I just sent out a patchset I had lying around that tries to solve this:
https://patchwork.freedesktop.org/series/57849/

Noralf.

> [1] https://lore.kernel.org/lkml/20110125134748.GA10051@laptop
> [2] https://lore.kernel.org/lkml/AANLkTinU0KYiCd4p=z+=ojbkeEoT2G+CAYvdRU02KJEn@mail.gmail.com
> 
> [3] https://uefi.org/sites/default/files/resources/Brian_Richardson_Intel_Final.pdf
> 
> [4] UEFI v2.7 spec, Chapter 8, "Services — Runtime Services"
> [5] UEFI v2.7 spec, Section 12.9, "Graphics Output Protocol"
>     "The Graphics Output Protocol supports this capability by
>      providing the EFI OS loader access to a hardware frame buffer
>      and enough information to allow the OS to draw directly to
>      the graphics output device."
> 
> [6] linux/drivers/gpu/drm/i915/i915_drv.c::i915_kick_out_firmware_fb()
>     linux/drivers/gpu/drm/radeon/radeon_drv.c::radeon_pci_probe()
> 
> [7] https://docs.microsoft.com/en-us/windows-hardware/drivers/storage/restrictions-on-miniport-drivers-that-manage-the-boot-drive
> 
> [8] https://upload.wikimedia.org/wikipedia/commons/archive/5/56/20181019151937%21Bsodwindows10.png
> [9] https://upload.wikimedia.org/wikipedia/commons/4/4a/Mac_OS_X_10.2_Kernel_Panic.jpg
> 
> --darwi
> http://darwish.chasingpointers.com
> _______________________________________________
> dri-devel mailing list
> dri-devel@lists.freedesktop.org
> https://lists.freedesktop.org/mailman/listinfo/dri-devel
> 

^ permalink raw reply	[flat|nested] 9+ messages in thread

* Re: DRM-based Oops viewer
  2019-03-11  9:04 ` Jani Nikula
  2019-03-11 13:49   ` Daniel Vetter
@ 2019-03-11 22:12   ` Ahmed S. Darwish
  2019-03-12 10:20     ` Jani Nikula
  1 sibling, 1 reply; 9+ messages in thread
From: Ahmed S. Darwish @ 2019-03-11 22:12 UTC (permalink / raw)
  To: Jani Nikula
  Cc: David Airlie, Daniel Vetter, Joonas Lahtinen, Rodrigo Vivi,
	Alex Deucher, Christian König, David Zhou, Ard Biesheuvel,
	Matt Fleming, Linus Torvalds, Greg Kroah-Hartman, John Ogness,
	dri-devel, linux-kernel

Hello Jani,

On Mon, Mar 11, 2019 at 11:04:19AM +0200, Jani Nikula wrote:
> On Sun, 10 Mar 2019, "Ahmed S. Darwish" <darwish.07@gmail.com> wrote:
> > Hello DRM/UEFI maintainers,
> >
> > Several years ago, I wrote a set of patches to dump the kernel
> > log to disk upon panic -- through BIOS INT 0x13 services. [1]
> >
> > The overwhelming response was that it's unsafe to do this in a
> > generic manner.
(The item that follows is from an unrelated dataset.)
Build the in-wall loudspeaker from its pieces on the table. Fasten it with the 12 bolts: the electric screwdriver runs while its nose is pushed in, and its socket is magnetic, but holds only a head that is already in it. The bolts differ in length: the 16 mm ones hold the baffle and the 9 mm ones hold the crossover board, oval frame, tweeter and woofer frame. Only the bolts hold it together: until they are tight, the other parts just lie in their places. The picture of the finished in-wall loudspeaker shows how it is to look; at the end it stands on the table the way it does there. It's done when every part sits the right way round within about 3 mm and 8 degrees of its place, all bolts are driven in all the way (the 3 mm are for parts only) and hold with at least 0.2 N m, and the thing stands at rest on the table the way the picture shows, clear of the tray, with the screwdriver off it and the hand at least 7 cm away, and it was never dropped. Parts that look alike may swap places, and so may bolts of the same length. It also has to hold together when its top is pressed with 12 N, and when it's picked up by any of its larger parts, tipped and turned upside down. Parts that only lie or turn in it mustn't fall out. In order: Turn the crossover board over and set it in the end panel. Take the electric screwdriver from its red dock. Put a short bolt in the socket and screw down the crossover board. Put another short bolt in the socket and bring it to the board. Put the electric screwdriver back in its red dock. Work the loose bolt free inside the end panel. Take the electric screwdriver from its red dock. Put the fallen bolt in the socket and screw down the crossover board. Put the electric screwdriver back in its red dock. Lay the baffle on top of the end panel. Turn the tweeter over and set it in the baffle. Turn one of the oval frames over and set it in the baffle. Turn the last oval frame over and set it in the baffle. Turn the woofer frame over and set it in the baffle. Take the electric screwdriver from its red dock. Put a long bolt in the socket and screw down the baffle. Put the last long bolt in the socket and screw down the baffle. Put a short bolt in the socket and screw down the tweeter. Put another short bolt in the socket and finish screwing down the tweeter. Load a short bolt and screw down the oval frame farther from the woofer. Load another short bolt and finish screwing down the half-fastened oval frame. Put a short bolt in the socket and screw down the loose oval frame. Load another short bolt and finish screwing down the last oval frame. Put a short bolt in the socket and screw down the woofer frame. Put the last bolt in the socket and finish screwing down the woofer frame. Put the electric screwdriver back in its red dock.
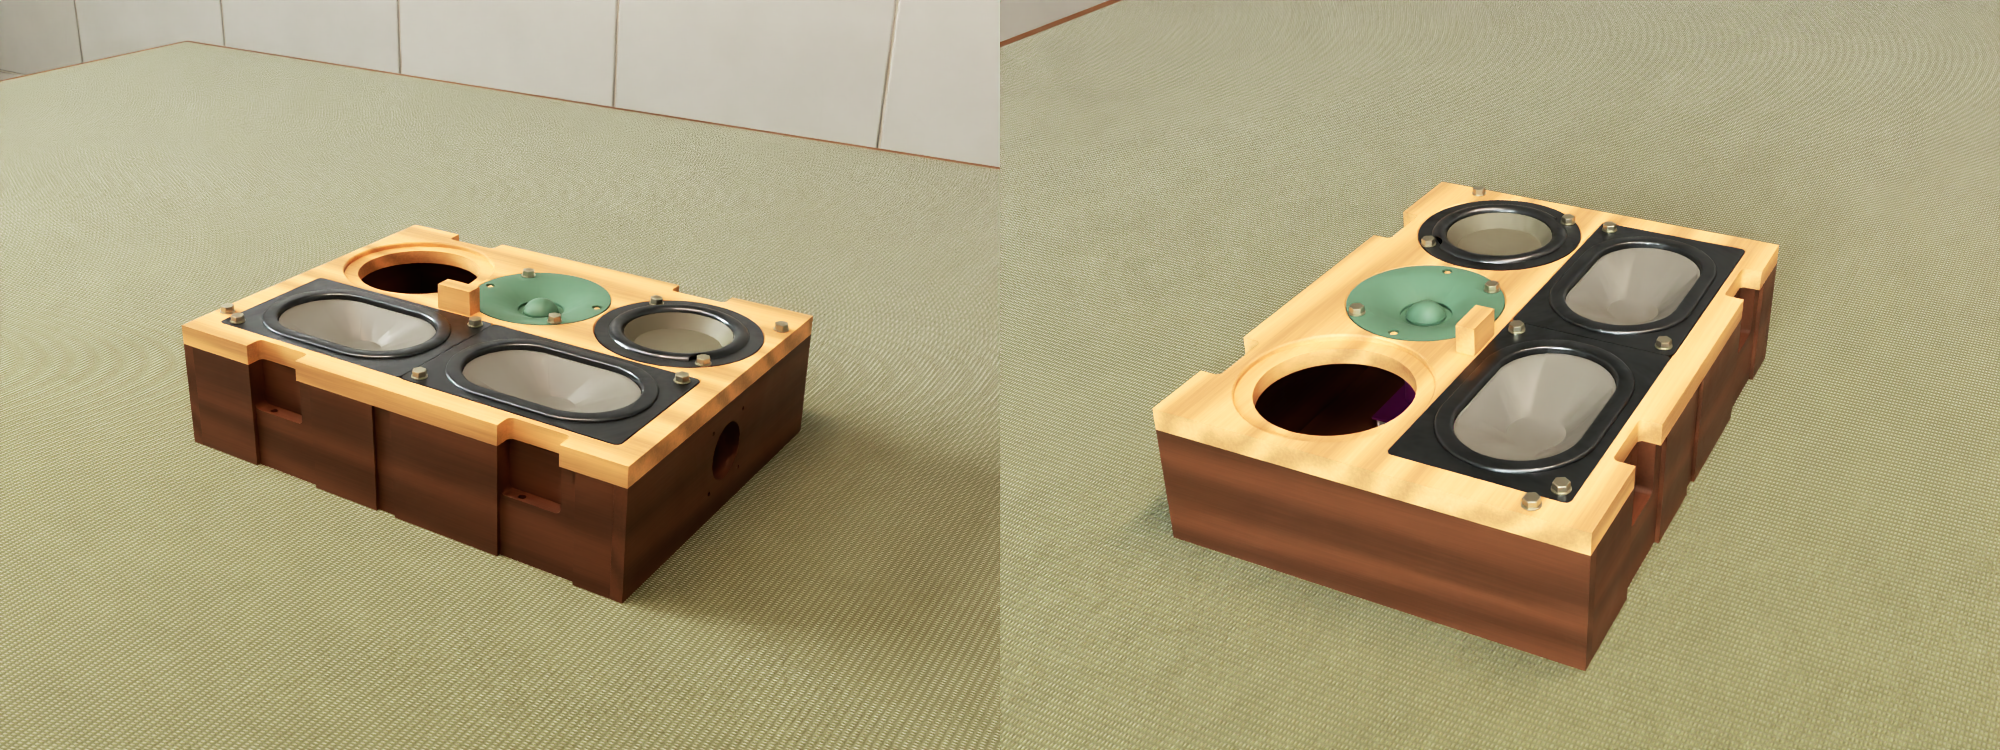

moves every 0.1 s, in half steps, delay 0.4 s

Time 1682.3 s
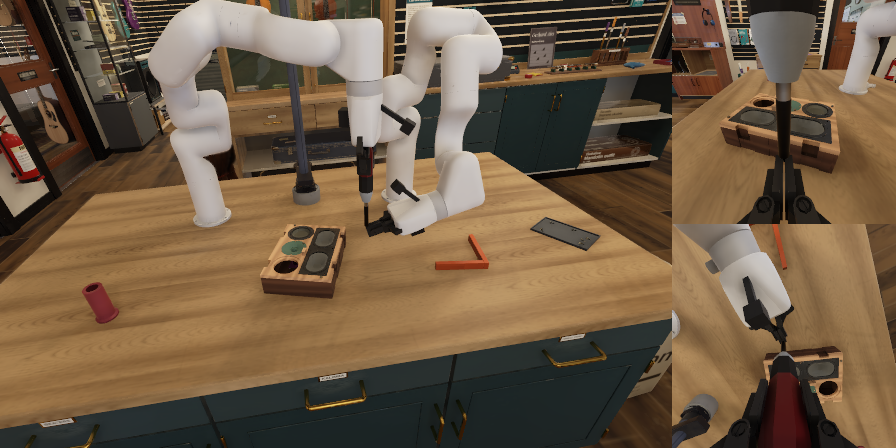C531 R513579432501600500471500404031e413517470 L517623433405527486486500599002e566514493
Linus proposed a video-based viewer instead: [2]
> >
> >     If you want to do the BIOS services thing, do it for video: copy the
> >     oops to low RAM, return to real mode, re-run the graphics card POST
> >     routines to initialize text-mode, and use the BIOS to print out the
> >     oops.  That is WAY less scary than writing to disk.
> >
> > Of course it's 2019 now though, and it's quite known that
> > Intel is officially obsoleting the PC/AT BIOS by 2020.. [3]
> >
> > Researching whether this can be done from UEFI, it was also clear
> > that UEFI "Runtime Services" do not provide any re-initialization
> > routines. [4]
> >
> > The maximum possible that UEFI can provide is a GOP-provided
> > framebuffer that's ready to use by the OS -- even after the UEFI
> > boot phase is marked as done through ExitBootServices(). [5]
> >
> > Of course, once native drivers like i915 or radeon take over,
> > such a framebuffer is toast... [6]
> >
> > Thus a possible remaining option, is to display the oops through
> > "minimal" DRM drivers provided for each HW variant... Since
> > these special drivers will run only and fully under a panic()
> > context though, several constraints exist:
> >
> >   - The code should be fully synchronous (irqs are disabled)
> >   - It should not allocate any dynamic memory
> >   - It should make minimal assumptions about HW state
> >   - It should not chain into any other kernel subsystem
> >   - It has ample freedom to use delay-based loops and the
> >     like, the kernel is already dead.
> >
> > How feasible is it to have such a special "DRM viewoops"
> > framework + its minimal drivers in the kernel?
>
> Please first better define what you want to achieve.
>

Oh I thought this was clear..

What I want to achieve is:

  - for normal day-to-day x86 laptops users
  - properly inform the user when a kernel panic happens during
    a running graphical session (e.g. wayland/gnome/kde/...).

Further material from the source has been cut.